MENSAGEM DO TEATRO DA RAINHA
do DIA MUNDIAL DO TEATRO
27 DE MARÇO
 

O actor acende a boca.
Herberto Helder



O TEATRO DA RAINHA assinala o dia Mundial do Teatro com uma sessão de poesia — de Bertolt Becht e Herberto Hélder — e música para teatro, às 21h30, na Sala Estúdio.

Os dias mundiais são convenções que, dependendo das circunstâncias, são manifestações mais festivas, ou puras formas de resistência, ou mesmo dias nada mundiais, mesmo apenas locais. Uma festa mundial do teatro não ignorará por certo todas aqueles lugares no mundo em que o teatro não se pode fazer, proibido, ou mesmo inexistente — o teatro, sendo universal até pela sua linguagem, não é um fenómeno mundializado, há culturas em que a “exibição” do corpo é proibida. O teatro tem entretanto formas variadas de se exprimir e é uma arte que pertence a várias culturas para além daquelas formas que pertencem à tradição europeia. O teatro japonês é um rito estético específico, assim como outras formas teatrais que chegaram aos nossos dias, como a Commedia dell’arte, ressurreição relativa de um teatro especificamente nacional, ou como certas formas de “teatro africano” que designamos teatro porque não existe um vocabulário próprio que as nomeie  — porventura teatro entre a dança e o teatro, rituais com uma narrativa, como a dança Mapico já fora do contexto ritual em que se exerceu, ou o Auto de Floripes, mistura de português arcaico, narrativa do ciclo carolíngio fundida com a inventiva gestual e plástica, africana, do povo do Príncipe, carnaval de rua.
O nosso dia mundial do teatro não pode entretanto ignorar que, entre nós, e na Europa, se assiste a uma regressão do espaço de exercício da sua força institucional, voltando o teatro de novo a exercer-se em circuitos alternativos e marginais, estando por assim dizer acantonado, livre de existir na sua precária condição meio marginal, pelo menos aquele que não se vendeu conformando-se com um formato de existência e produção que de algum modo o nega. Há no teatro também um destino burocrático, mais de ritual da democracia do que ele próprio democratizante.
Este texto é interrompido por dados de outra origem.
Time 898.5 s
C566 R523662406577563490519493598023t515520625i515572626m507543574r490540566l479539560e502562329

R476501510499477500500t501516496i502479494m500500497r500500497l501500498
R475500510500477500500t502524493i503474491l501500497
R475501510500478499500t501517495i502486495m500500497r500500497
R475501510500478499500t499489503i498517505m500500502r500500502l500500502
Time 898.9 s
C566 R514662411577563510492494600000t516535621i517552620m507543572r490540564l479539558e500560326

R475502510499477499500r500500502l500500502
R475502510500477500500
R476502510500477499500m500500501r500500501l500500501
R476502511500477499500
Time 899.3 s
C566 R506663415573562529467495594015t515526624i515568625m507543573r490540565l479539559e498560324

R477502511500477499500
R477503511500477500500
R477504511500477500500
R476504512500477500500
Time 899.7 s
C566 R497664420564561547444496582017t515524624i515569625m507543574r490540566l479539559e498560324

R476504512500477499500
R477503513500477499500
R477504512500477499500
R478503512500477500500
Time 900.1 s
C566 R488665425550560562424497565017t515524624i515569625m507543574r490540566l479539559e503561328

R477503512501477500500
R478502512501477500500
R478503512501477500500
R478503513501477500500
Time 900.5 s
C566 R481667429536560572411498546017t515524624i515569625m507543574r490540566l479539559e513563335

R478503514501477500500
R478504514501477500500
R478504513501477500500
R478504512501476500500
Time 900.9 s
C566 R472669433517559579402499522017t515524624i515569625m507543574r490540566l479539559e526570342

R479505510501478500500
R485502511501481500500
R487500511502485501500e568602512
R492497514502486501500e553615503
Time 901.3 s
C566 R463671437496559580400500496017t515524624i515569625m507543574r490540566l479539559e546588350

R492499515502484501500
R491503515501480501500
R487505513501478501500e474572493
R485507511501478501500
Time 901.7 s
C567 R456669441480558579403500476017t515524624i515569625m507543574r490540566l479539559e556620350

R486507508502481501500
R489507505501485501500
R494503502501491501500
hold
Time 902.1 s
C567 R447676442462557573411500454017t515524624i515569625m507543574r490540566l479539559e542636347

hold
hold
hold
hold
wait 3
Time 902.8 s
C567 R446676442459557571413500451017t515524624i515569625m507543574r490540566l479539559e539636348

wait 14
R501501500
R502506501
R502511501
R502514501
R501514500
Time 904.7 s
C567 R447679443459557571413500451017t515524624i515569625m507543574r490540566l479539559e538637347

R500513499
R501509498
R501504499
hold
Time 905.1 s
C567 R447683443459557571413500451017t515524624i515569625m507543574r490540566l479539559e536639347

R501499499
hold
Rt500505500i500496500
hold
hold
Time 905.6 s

Há muito folclore espectacular no seu lugar, muito não teatro, ou snobeira espectacular, que se faz em seu nome.
Com a austeridade novas formas de censura das liberdades do teatro surgiram e, mais que todas, aquelas que lhe tolhem o passo, pela via dos cortes, da censura económica. A austeridade significou uma limitação das liberdades e dos meios do seu exercício, uma limitação das fronteiras do teatro — também aqui se erguem muros, que, por muito bonitos que sejam são muros. Isso aconteceu ao teatro. E ainda não saimos desse golpe, num país em que, em boa verdade, o teatro, tal como ainda se pratica na Europa alargada que o inventou, desde a origem grega à invenção da encenação entre a França, a Alemanha e a Rússia, nunca teve um verdadeiro direito de cidade, tendo vivido, mesmo desde Abril, em circunstâncias de expressão pública muito limitadas, longe daquelas que devem propulsionar as suas potencialidades democráticas e de gosto estético, como arte social por exelência, como arte pública, como modo de qualificação dos portugueses. Estas potencialidades estão longe de ter sido exploradas de acordo com um verdadeiro propósito de cidadania e de liberdade de experimentação estética. O Estado nunca assumiu uma política cultural como componente da democracia, tal como em outras áreas, da educação à saúde.
Estamos longe, de facto, de ser um país de teatro como a Inglaterra, ou a França ou a Alemanha, para dar estes exemplos, pela simples razão de que se por um lado os meios de produção e financeiros são limitados, assim como os modelos organizativos são frustes — o modelo das companhias é de quinhentos e por muito que se tenha adaptado aos tempos actuais vive ainda muito de uma impossibilidade de dialogar com o teatro como um todo —  em boa verdade ainda não inscrevemos o que seria enraizar o teatro na nossa democracia, na nossa cultura nacional, com a sua diversidade e pluralidade identitárias e constitutivas. Somos um modo precário de o teatro existir, muitas vezes com muita inventiva, é certo, mas não devemos ignorar que muito do teatro actual nos está vedado, tanto por razões de elenco e equipas, como por razões de meios de criação e arquitecturas, como ainda por razões de cultura teatral, de fundamento estético consciente das opções do fazer — não, o teatro não é um gesto de absoluto criacionismo nascido do vazio, é uma tradição, são inúmeras tradições vias e só é verdadeira experimentação na medida em que dilogue livremente com a sua memória.
É ainda esse combate, o combate pelo teatro adulto de uma democracia adulta, que nos falta cumprir, a caminho de uma democracia mais funda e aberta, plural, mais livre e mais culta, de uma democracia verdadeiramente cultural e laica.
 


Atualizado.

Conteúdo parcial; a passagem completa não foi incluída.